2°) dans le cadre d'une deuxième phase au contradictoire de la société SOLUSTEP :

remettre aux parties une copie des éléments de preuve qu'il aura trouvés entrant dans le champ de la recherche fixé par la décision à intervenir, avec une note présentant le résultat de ses travaux,

recueillir les observations des parties sur cette note et y répondre,

effectuer le cas échéant les recherches complémentaires qui seraient rendues nécessaires par les observations des parties,

- dire que dans le cadre de la phase non contradictoire de sa mission, l'expert devra faire connaître à la société SOLUSTEP, afin de lui permettre de faire valoir ses éventuelles observations à ce titre, la nature des pièces et documents qu'il demande aux intimés de lui remettre pour accomplir sa mission, ainsi que la nature des pièces et documents que ces derniers lui remettront, mais sans aucune description de leur contenu, ainsi enfin que les motifs le cas échéant invoqués par les intimés pour ne pas communiquer les pièces et documents qui lui seront demandés par l'expert ;

- dire qu'en présence de documents mixtes, dont certains éléments entreront dans le champ de sa recherche et d'autres non, l'expert pourra dissimuler par tout procédé les éléments non pertinents ;

- dire que l'expert pourra si nécessaire se rendre en tout lieu, entendre les parties en leurs explications, ainsi que si nécessaire et à titre de renseignement tout sachant,

- dire qu'il pourra se faire remettre par les intimés tout document et en général toute pièce utile à l'accomplissement de sa mission, sous astreinte de 100 euros par jour passé le délai de 15 jours suivant la demande qu'il en fera par écrit, ainsi que tout document le cas échéant détenu par des tiers,

- dire que l'expert devra adresser aux parties un pré-rapport présentant le résultat de ses travaux,

- dire qu'il laissera aux parties un délai minimum d'un mois à compter de la diffusion de ce pré-rapport pour leur permettre de faire valoir leurs éventuelles observations par voie de dire, auxquelles il répondra,

- de toutes ses opérations, l'expert dressera un rapport qu'il déposera au Greffe de la Cour et adressera aux parties, auquel sera annexée la copie de l'ensemble des pièces faisant l'objet de ses recherches,

- l'expert pourra s'adjoindre tout sapiteur de son choix dans une spécialité distincte de la sienne ;

- en cas d'empêchement ou de refus de l'expert, il sera pourvu à son remplacement d'office par ordonnance du magistrat chargé du contrôle des expertises ;

- condamner solidairement les intimés au versement de la somme de 10.000 euros au titre de l'article 700 du code de procédure civile, outre les entiers dépens.
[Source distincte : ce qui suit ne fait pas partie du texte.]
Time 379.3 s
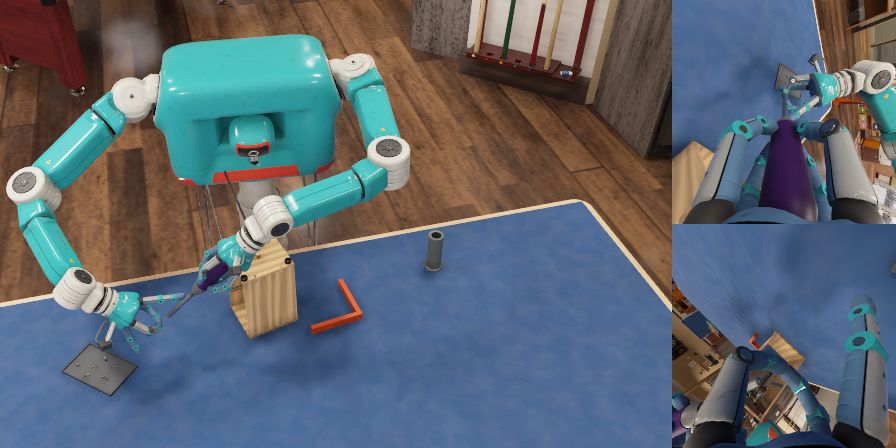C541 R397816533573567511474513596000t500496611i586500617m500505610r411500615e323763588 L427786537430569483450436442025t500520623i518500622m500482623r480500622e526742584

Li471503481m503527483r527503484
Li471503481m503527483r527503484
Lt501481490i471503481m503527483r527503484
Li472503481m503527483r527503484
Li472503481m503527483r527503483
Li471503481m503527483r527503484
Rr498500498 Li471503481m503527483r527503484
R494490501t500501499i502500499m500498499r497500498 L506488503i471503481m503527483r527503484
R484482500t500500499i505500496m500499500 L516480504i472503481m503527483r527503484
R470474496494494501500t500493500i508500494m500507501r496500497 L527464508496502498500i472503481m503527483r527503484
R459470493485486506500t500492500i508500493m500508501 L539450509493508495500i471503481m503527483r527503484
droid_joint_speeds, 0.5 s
La société SOLUSTEP soupçonne M. B... d'avoir exercé, pour le compte de la société R..., au sein de laquelle il était associé, une activité concurrente à la sienne entre le mois de septembre2010 et le 31 octobre 2014, alors qu'il était à cette période son salarié et son administrateur.
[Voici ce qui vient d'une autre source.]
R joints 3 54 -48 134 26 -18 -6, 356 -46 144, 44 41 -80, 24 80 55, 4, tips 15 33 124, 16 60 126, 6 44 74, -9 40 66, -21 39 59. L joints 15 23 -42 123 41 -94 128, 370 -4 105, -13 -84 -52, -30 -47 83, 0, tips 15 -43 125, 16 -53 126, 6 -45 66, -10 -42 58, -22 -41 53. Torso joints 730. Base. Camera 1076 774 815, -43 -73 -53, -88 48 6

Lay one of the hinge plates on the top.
Elle conteste que la création de la société R... soit la finalisation du projet précédent ayant réuni MM. B..., I... et H..., dont le domaine d'activité était différent et non concurrentiel avec le sien, et relève que toutes les précautions ont été prises pour que M. B... n'apparaisse pas dans les publicités légales de constitution de la société R....

Elle fait valoir que la société R... commercialise auprès des mêmes clients, soit directement, soit par l'intermédiaire de la société L... des nutriments pour station d'épuration industrielle dont la formulation chimique est identique à ses produits'; que M. B... admet avoir exercé une activité de consultant au profit de la société R... et que les pièces produites en appel font clairement apparaître sa participation à l'activité commerciale de la société R....

Au terme de ses conclusions notifiées par voie électronique le 2août 2017, auxquelles il est expressément fait référence pour l'exposé détaillé de ses moyens, M. B... entend voir :

- confirmer l'ordonnance entreprise ;

- débouter la société SOLUSTEP de toutes ses demandes ;

- subsidiairement, restreindre la mission de l'expert aux entités géographiques précises des clients revendiqués par la société SOLUSTEP, à l'activité d'apports nutritionnels, à l'accès aux factures et commandes en excluant les devis ;

- condamner la société SOLUSTEP au paiement d'une somme de 10'000 € au titre de l'article 700 du code de procédure civile, ainsi qu'à la charge des dépens.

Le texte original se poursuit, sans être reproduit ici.